IndexReader iRead = IndexReader.open(directory);
IndexSearcher iSearch = new IndexSearcher(iRead);
// Parse a simple query that searches for the word "lucene".
// Note: you need to specify the fieldname for the query
// (in our case it is "content").
QueryParser parser = new QueryParser(Version.LUCENE_35, "content", analyzer);
Query query = parser.parse("lucene in");
// Search the Index with the Query, with max 1000 results
ScoreDoc[] hits = iSearch.search(query, 1000).scoreDocs;
// Iterate through the search results
for (int i=0; i<hits.length;i++) {
// From the indexSearch, we retrieve the search result individually
Document hitDoc = iSearch.doc(hits[i].doc);
// Specify the Field type of the retrieved document that you want to print.

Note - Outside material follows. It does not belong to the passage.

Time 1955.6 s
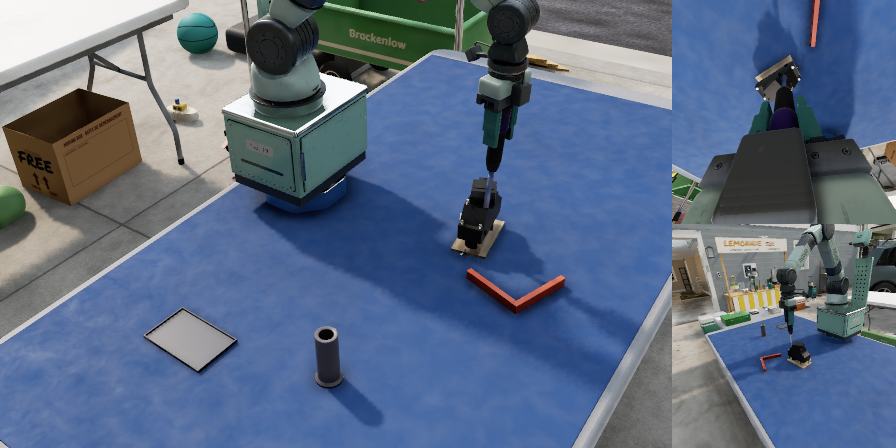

// In our case we only have 1 Field i.e. "content".
System.out.println(hitDoc.get("content"));
}
iSearch.close(); iRead.close(); directory.close();
}
}
The field needs to be analyzed as well as term vectors need to be enabled.
doc.add(new Field("content", value, Field.Store.YES, Field.Index.ANALYZED, Field.TermVector.YES));
You can disable storing if you do not plan to retrieve that field from the index.